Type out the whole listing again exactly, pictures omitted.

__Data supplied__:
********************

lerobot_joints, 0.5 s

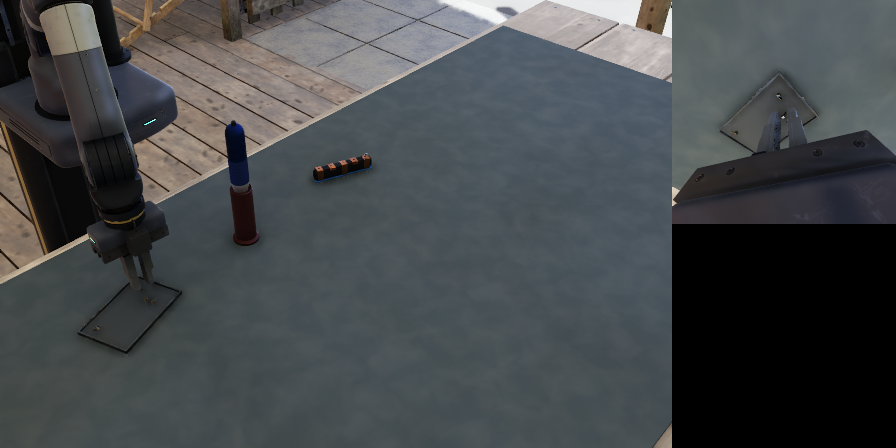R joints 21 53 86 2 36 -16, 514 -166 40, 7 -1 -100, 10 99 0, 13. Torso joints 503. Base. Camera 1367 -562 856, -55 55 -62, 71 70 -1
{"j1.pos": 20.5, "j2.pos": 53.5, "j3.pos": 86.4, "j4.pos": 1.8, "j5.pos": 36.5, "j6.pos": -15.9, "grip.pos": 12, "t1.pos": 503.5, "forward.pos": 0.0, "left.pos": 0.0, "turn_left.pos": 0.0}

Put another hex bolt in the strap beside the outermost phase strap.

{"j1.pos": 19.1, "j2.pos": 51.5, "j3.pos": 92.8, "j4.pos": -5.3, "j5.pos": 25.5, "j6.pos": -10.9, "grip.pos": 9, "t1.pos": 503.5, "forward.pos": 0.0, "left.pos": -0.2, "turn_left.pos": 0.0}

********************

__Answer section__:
lerobot_joints, 0.5 s

R joints 21 53 86 2 36 -16, 514 -166 40, 7 -1 -100, 10 99 0, 13. Torso joints 503. Base. Camera 1367 -562 856, -55 55 -62, 71 70 -1
{"j1.pos": 20.5, "j2.pos": 53.5, "j3.pos": 86.4, "j4.pos": 1.8, "j5.pos": 36.5, "j6.pos": -15.9, "grip.pos": 12, "t1.pos": 503.5, "forward.pos": 0.0, "left.pos": 0.0, "turn_left.pos": 0.0}

Put another hex bolt in the strap beside the outermost phase strap.

{"j1.pos": 19.1, "j2.pos": 51.5, "j3.pos": 92.8, "j4.pos": -5.3, "j5.pos": 25.5, "j6.pos": -10.9, "grip.pos": 9, "t1.pos": 503.5, "forward.pos": 0.0, "left.pos": -0.2, "turn_left.pos": 0.0}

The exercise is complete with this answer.